Data "Analysis" in Python

I'm catching up with some Twitter feeds and other information on the internet about the PyData Workshop

There is a big effort in the Python/Numpy/SciPy community to get into the "Big Data" and data processing market.

Even the creator of Python was at the workshop and took not of it.

Guido van Rossum  -  Yesterday 9:05 PM  -  Public
Pandas: a data analysis library for Python, poised to give R a run for its money

I think Python is well suited for this, Python in combination with numpy and scipy has been for 4 years my favorite language for coding for statistics and econometrics. I have been working for several years now on improving "Statistics in Python", both in scipy.stats and statsmodels.

Since the PyData Workshop didn't include anything about statistics or econometrics, it looks like my view is a bit out of mainstream. The blogoshpere is awash with articles about what's hype and what's reality behind BIG DATA. (I don't find the links to the articles I liked, but SAS might have a realistic view Is big data overhyped )

However, what came to my mind reading the buzz surrounding the PyData Workshop is more personal and specific to software developement in Python.

My first thoughts can be roughly summarized with

You know that you are out of date, if

  • you like mailing lists. [1]
  • you signed up for Twitter and never posted anything.
  • you signed up for Google plus and never posted anything.
  • you read the Twitter feed of others once a month.
  • you don't even know how to link to a Twitter message.

You know you don't do the popular things, if

  • you spend two days checking the numerical accuracy of your algorithm for a case with bad data instead of trying to calculate it in the cloud.
  • you spend a week writing test cases verifying your code against other packages, instead of waiting for the bug reports from users.
  • you spend your time figuring out skew, kurtosis and fat tails, and everyone thinks the world is normal, (normally distributed, that is).
  • you think you can to "fancy" econometrics in Python, when users can just use STATA.
  • you think you can to "fancy" statistics in Python, when users can just use R.
  • you think "Data Analysis" requires statistics and econometrics.
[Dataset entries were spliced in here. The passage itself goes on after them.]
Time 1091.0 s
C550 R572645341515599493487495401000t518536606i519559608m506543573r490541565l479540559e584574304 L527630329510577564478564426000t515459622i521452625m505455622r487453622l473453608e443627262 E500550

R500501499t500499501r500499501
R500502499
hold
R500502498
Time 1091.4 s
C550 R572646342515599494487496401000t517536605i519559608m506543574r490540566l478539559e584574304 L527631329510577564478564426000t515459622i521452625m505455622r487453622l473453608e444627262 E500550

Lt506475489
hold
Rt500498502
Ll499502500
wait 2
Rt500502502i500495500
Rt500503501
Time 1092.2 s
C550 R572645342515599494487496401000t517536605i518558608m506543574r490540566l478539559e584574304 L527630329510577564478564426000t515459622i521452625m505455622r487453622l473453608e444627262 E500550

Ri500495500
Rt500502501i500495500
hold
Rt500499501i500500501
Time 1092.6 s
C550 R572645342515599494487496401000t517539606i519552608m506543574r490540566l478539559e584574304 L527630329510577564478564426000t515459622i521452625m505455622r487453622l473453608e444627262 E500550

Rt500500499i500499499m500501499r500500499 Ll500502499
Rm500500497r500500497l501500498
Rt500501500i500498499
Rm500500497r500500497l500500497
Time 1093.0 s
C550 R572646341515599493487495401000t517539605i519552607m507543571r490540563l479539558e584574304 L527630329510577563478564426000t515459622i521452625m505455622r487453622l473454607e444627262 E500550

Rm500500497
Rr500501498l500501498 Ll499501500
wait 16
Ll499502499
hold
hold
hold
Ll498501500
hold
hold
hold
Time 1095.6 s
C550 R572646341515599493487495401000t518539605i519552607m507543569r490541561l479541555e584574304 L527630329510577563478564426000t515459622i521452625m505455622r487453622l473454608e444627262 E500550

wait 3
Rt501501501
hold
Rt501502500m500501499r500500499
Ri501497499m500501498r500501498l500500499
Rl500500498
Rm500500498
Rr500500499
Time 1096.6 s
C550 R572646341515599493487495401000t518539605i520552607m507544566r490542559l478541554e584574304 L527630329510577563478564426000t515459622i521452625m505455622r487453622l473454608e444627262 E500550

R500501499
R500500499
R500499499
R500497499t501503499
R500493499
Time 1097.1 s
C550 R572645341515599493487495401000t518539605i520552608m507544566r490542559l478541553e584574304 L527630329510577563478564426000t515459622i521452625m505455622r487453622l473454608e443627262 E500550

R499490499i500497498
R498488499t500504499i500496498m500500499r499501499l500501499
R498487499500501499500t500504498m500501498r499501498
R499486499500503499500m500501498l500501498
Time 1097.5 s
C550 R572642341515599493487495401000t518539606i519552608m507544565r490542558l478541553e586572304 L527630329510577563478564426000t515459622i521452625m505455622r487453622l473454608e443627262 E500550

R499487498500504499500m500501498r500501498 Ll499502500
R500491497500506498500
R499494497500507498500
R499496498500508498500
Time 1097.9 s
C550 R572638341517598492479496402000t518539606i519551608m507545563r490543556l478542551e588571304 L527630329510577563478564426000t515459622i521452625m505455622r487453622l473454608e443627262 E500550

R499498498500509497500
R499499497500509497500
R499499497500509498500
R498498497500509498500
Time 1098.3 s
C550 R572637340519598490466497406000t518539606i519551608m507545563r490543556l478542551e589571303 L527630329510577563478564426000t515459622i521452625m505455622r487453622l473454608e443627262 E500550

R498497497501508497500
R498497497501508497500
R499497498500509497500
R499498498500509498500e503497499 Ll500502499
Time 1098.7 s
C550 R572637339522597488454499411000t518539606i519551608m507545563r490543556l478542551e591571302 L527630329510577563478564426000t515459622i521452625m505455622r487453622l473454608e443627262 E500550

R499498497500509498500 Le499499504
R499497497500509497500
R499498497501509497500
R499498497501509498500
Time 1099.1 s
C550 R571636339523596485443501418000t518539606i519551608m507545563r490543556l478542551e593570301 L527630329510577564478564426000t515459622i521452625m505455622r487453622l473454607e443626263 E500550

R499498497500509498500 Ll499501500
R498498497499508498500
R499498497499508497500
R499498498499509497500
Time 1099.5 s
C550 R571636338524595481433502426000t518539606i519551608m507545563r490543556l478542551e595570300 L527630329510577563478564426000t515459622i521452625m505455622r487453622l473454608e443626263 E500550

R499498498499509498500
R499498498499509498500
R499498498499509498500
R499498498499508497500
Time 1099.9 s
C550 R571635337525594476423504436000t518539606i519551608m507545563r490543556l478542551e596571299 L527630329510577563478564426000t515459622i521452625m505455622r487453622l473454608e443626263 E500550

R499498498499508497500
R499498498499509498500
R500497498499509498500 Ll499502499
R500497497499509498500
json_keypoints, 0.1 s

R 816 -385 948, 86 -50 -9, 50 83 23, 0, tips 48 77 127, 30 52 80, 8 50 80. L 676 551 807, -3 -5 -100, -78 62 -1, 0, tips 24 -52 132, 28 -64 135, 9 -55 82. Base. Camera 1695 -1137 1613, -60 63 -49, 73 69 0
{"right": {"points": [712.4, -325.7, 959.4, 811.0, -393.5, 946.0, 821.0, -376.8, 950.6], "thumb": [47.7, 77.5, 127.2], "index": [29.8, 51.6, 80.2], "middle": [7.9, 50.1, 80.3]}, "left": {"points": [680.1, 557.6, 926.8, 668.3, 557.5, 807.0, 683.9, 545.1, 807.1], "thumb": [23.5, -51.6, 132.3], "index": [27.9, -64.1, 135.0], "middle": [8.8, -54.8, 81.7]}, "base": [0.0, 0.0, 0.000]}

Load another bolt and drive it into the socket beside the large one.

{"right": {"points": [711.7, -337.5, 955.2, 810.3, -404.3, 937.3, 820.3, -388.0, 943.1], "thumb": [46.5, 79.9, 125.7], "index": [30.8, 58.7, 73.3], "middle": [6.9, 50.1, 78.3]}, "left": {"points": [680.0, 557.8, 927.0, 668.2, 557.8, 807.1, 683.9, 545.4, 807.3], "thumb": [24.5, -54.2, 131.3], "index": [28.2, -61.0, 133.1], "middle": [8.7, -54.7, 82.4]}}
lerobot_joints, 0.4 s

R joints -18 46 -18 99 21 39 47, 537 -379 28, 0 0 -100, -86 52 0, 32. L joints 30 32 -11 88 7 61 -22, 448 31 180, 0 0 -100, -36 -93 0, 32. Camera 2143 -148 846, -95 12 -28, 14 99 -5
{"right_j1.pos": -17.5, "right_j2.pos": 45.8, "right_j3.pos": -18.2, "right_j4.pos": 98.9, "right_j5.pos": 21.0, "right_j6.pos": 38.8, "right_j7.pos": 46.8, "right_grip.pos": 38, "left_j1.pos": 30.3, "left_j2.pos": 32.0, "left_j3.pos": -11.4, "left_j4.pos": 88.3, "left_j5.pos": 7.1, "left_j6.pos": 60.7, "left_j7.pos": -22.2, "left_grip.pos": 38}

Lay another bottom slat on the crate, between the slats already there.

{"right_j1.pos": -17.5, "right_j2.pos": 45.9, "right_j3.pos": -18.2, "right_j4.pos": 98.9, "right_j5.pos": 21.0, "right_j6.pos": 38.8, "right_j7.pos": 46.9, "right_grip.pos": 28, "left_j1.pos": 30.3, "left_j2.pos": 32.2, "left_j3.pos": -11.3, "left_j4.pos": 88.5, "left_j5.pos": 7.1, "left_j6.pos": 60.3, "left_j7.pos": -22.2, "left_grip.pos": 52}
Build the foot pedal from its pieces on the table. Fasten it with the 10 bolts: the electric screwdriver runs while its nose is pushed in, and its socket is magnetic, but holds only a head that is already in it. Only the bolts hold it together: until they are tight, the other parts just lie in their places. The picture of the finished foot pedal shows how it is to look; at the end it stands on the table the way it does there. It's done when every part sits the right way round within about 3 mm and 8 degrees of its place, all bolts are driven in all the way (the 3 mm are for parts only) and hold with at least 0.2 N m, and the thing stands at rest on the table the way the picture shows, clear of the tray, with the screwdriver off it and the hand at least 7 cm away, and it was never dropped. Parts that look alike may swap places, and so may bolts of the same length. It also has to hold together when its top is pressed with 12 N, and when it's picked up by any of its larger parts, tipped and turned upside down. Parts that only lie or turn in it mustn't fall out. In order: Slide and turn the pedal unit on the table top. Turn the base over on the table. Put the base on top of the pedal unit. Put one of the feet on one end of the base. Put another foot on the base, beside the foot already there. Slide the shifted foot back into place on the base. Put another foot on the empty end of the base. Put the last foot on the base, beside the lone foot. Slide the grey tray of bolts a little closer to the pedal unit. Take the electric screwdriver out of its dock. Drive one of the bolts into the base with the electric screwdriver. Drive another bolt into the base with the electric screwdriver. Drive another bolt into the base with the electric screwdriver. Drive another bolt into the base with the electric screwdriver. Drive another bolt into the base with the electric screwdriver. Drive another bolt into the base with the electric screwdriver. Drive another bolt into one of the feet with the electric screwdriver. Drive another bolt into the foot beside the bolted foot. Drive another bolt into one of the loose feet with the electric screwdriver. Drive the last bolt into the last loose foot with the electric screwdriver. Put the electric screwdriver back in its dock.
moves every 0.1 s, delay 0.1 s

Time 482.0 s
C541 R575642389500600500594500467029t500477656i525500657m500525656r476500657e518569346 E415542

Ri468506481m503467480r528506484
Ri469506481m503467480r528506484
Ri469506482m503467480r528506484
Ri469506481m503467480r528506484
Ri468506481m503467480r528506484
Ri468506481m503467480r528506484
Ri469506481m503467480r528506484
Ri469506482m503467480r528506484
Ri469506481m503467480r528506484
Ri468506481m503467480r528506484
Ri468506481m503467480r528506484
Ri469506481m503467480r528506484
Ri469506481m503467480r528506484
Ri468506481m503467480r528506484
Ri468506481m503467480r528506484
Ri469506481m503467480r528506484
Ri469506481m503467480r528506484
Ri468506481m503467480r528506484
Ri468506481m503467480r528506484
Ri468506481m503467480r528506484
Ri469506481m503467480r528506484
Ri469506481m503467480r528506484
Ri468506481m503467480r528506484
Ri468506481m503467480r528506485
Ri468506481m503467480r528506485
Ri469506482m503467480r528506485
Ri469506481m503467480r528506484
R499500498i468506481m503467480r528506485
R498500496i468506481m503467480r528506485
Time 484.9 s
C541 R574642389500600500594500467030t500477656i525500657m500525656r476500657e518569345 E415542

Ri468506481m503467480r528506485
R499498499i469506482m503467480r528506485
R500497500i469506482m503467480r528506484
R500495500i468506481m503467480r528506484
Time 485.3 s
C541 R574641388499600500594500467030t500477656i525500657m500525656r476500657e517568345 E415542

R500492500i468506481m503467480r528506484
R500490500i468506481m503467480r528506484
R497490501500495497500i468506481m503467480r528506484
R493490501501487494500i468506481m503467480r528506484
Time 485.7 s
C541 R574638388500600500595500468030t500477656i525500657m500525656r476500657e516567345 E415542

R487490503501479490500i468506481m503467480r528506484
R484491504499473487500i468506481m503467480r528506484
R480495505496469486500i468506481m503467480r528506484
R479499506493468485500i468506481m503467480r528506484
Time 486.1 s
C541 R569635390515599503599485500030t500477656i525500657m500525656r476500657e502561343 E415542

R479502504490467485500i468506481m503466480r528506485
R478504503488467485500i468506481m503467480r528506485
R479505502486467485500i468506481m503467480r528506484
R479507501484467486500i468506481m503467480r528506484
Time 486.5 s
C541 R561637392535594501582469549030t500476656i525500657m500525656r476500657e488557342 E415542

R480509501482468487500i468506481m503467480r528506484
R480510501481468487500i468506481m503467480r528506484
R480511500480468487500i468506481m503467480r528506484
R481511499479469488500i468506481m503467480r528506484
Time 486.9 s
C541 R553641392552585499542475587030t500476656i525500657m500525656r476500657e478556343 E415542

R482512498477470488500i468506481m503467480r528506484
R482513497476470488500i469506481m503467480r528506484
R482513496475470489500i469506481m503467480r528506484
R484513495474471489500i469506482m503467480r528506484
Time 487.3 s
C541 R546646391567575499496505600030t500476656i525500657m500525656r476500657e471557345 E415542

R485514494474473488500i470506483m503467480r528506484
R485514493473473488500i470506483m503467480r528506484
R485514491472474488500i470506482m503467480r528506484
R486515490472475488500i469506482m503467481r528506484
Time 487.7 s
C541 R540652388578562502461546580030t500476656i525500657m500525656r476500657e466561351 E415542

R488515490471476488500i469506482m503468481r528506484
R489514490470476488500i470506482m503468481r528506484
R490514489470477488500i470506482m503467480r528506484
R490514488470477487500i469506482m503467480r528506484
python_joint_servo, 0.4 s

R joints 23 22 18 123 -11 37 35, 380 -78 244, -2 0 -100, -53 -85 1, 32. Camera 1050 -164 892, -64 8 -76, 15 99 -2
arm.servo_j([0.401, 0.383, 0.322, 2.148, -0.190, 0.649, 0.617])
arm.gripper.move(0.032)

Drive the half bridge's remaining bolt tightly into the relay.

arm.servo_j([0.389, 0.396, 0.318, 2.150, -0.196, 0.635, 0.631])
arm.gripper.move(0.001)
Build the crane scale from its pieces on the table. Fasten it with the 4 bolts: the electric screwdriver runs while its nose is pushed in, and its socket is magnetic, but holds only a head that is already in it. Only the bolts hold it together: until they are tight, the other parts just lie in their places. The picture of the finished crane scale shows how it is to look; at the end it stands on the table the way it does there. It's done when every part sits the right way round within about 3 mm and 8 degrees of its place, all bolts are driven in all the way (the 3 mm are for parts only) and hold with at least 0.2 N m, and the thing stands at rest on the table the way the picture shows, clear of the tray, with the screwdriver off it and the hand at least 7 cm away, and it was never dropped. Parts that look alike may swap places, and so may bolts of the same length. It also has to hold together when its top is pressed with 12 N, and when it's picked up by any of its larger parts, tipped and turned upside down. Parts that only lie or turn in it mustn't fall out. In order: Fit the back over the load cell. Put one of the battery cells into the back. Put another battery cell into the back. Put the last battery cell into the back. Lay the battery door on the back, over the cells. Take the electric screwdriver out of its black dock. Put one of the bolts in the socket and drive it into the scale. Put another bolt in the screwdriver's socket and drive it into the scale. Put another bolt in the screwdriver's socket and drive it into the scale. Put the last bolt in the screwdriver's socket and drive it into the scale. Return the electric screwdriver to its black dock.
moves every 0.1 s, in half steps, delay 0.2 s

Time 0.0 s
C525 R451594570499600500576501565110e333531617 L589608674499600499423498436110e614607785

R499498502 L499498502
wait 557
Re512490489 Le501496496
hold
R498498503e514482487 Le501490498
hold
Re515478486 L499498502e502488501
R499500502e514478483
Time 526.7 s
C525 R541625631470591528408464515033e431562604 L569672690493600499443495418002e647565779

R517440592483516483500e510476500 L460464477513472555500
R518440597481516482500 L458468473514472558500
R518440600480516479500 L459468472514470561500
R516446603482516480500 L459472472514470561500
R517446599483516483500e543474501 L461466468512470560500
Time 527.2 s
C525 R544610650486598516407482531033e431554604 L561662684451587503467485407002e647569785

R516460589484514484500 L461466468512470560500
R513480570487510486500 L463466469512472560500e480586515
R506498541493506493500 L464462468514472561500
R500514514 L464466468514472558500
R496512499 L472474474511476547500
You know you are missing the boat (or the point), if

  • "all the best and brightest in the scipy/numpy community are doing a startup" [2], and you are not among them.
  • you are looking for your business plan, and you realize you never came up with one.
  • the "community" of your open source project consists mostly of two developers.
[2]from this feed

1 comment:

  1. Joe, heads up!
    It is your work that got me started with python and statistics, and I am using it for a course at university now. And I might be wrong : but I think that R as a programing language is ugly enough that python will catch on for statistics applications.
    Keep up your good work - people like me are Very grateful!